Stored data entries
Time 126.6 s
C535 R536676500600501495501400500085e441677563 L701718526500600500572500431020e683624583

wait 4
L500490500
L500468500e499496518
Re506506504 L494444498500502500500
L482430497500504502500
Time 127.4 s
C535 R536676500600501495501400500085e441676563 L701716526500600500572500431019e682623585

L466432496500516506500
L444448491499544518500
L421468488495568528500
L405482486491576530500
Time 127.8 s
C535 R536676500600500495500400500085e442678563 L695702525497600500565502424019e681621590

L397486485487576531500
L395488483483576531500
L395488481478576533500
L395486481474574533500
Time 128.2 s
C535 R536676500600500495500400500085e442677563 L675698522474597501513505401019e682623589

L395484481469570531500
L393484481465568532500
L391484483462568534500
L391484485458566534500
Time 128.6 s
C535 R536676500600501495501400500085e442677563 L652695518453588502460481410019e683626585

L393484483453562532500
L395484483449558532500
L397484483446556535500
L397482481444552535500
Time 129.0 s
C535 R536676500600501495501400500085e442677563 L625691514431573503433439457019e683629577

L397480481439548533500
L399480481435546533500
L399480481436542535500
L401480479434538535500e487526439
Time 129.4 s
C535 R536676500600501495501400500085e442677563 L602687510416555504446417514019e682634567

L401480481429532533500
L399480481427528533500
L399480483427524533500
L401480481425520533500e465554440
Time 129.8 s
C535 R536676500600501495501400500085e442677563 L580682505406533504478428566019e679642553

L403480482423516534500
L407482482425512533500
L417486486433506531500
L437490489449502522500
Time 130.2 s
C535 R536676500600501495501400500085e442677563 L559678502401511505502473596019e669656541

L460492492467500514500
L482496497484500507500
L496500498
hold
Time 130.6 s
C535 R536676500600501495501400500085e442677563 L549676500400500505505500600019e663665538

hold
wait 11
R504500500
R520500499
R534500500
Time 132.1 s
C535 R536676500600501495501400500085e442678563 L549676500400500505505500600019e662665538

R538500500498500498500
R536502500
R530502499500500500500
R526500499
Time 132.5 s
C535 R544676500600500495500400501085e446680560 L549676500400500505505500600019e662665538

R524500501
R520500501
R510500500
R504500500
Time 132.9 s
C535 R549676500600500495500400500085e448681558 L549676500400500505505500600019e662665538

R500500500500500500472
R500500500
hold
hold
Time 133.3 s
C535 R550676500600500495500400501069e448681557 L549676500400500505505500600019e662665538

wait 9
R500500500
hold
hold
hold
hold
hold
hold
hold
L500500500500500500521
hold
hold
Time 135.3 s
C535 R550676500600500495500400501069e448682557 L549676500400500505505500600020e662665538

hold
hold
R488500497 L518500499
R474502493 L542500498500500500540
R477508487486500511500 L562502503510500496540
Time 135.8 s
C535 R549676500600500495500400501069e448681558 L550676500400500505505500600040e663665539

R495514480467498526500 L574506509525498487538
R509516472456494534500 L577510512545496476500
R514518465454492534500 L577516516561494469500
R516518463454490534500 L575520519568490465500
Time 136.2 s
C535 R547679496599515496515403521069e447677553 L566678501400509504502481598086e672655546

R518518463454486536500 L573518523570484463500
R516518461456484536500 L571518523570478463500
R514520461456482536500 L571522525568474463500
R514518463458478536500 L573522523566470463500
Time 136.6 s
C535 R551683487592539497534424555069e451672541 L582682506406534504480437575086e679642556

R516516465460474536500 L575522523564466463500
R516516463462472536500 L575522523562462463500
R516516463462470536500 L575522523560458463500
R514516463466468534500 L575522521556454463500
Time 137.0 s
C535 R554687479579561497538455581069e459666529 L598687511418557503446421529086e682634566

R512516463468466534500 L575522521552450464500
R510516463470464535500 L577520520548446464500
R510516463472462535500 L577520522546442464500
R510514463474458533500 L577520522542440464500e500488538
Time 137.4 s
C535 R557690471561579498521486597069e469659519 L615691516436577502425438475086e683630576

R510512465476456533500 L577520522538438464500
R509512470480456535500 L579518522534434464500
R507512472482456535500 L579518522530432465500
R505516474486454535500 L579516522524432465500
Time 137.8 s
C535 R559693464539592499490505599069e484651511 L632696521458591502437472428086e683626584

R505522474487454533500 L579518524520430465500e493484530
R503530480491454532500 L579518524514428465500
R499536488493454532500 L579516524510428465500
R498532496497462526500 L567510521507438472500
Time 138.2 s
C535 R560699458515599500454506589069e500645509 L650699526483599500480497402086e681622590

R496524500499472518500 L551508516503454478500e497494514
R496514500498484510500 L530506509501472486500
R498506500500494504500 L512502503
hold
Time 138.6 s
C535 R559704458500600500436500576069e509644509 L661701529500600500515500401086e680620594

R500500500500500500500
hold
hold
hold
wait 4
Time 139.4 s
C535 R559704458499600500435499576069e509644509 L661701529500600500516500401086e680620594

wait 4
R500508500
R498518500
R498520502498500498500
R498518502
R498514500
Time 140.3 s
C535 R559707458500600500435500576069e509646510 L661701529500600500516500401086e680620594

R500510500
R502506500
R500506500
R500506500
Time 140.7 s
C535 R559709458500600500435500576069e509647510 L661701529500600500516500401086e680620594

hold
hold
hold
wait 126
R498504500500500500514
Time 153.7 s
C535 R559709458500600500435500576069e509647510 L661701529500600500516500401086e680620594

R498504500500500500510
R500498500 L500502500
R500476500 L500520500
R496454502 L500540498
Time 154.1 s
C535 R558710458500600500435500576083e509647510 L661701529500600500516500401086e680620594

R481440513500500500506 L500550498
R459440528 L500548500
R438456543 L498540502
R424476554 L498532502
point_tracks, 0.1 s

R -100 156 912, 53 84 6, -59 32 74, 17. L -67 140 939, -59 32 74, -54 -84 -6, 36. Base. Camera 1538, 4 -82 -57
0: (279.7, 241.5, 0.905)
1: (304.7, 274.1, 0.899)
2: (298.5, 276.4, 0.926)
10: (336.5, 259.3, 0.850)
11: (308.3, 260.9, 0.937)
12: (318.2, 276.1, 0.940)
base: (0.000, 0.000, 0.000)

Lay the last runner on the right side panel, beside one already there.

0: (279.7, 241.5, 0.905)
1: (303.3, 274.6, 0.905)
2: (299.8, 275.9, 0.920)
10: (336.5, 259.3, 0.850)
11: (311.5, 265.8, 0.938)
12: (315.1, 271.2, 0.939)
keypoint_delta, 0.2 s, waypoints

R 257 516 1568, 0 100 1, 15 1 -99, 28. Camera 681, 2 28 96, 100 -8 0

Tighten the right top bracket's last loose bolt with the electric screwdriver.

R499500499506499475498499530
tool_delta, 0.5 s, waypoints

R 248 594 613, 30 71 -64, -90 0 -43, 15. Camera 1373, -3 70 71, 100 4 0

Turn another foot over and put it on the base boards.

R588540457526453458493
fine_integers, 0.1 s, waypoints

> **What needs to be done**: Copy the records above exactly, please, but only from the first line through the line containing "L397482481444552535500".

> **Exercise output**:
Time 126.6 s
C535 R536676500600501495501400500085e441677563 L701718526500600500572500431020e683624583

wait 4
L500490500
L500468500e499496518
Re506506504 L494444498500502500500
L482430497500504502500
Time 127.4 s
C535 R536676500600501495501400500085e441676563 L701716526500600500572500431019e682623585

L466432496500516506500
L444448491499544518500
L421468488495568528500
L405482486491576530500
Time 127.8 s
C535 R536676500600500495500400500085e442678563 L695702525497600500565502424019e681621590

L397486485487576531500
L395488483483576531500
L395488481478576533500
L395486481474574533500
Time 128.2 s
C535 R536676500600500495500400500085e442677563 L675698522474597501513505401019e682623589

L395484481469570531500
L393484481465568532500
L391484483462568534500
L391484485458566534500
Time 128.6 s
C535 R536676500600501495501400500085e442677563 L652695518453588502460481410019e683626585

L393484483453562532500
L395484483449558532500
L397484483446556535500
L397482481444552535500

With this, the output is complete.